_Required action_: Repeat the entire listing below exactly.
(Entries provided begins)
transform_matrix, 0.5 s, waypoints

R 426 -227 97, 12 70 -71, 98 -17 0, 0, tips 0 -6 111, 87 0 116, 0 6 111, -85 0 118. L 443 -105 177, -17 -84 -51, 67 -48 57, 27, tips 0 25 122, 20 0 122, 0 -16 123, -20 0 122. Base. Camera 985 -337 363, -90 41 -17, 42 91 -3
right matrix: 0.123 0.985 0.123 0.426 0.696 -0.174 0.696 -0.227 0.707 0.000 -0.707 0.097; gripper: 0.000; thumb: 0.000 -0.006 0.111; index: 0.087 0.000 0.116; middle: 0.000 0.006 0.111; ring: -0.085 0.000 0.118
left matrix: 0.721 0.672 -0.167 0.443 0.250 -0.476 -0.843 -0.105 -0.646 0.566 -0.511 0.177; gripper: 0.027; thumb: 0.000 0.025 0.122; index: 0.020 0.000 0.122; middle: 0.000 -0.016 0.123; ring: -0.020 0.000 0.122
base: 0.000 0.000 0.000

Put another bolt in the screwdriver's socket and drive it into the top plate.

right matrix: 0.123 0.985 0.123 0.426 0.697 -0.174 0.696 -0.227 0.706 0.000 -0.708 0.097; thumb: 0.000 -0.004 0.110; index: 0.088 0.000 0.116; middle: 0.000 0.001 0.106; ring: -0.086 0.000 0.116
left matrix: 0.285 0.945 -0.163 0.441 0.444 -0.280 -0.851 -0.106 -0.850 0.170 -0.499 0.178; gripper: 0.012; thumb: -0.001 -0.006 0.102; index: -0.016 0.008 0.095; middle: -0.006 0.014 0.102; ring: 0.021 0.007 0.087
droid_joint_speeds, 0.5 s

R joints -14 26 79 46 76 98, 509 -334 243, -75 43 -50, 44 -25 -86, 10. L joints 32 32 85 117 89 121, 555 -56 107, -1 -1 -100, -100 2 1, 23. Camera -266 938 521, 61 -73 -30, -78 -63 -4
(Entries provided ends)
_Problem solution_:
transform_matrix, 0.5 s, waypoints

R 426 -227 97, 12 70 -71, 98 -17 0, 0, tips 0 -6 111, 87 0 116, 0 6 111, -85 0 118. L 443 -105 177, -17 -84 -51, 67 -48 57, 27, tips 0 25 122, 20 0 122, 0 -16 123, -20 0 122. Base. Camera 985 -337 363, -90 41 -17, 42 91 -3
right matrix: 0.123 0.985 0.123 0.426 0.696 -0.174 0.696 -0.227 0.707 0.000 -0.707 0.097; gripper: 0.000; thumb: 0.000 -0.006 0.111; index: 0.087 0.000 0.116; middle: 0.000 0.006 0.111; ring: -0.085 0.000 0.118
left matrix: 0.721 0.672 -0.167 0.443 0.250 -0.476 -0.843 -0.105 -0.646 0.566 -0.511 0.177; gripper: 0.027; thumb: 0.000 0.025 0.122; index: 0.020 0.000 0.122; middle: 0.000 -0.016 0.123; ring: -0.020 0.000 0.122
base: 0.000 0.000 0.000

Put another bolt in the screwdriver's socket and drive it into the top plate.

right matrix: 0.123 0.985 0.123 0.426 0.697 -0.174 0.696 -0.227 0.706 0.000 -0.708 0.097; thumb: 0.000 -0.004 0.110; index: 0.088 0.000 0.116; middle: 0.000 0.001 0.106; ring: -0.086 0.000 0.116
left matrix: 0.285 0.945 -0.163 0.441 0.444 -0.280 -0.851 -0.106 -0.850 0.170 -0.499 0.178; gripper: 0.012; thumb: -0.001 -0.006 0.102; index: -0.016 0.008 0.095; middle: -0.006 0.014 0.102; ring: 0.021 0.007 0.087
droid_joint_speeds, 0.5 s

R joints -14 26 79 46 76 98, 509 -334 243, -75 43 -50, 44 -25 -86, 10. L joints 32 32 85 117 89 121, 555 -56 107, -1 -1 -100, -100 2 1, 23. Camera -266 938 521, 61 -73 -30, -78 -63 -4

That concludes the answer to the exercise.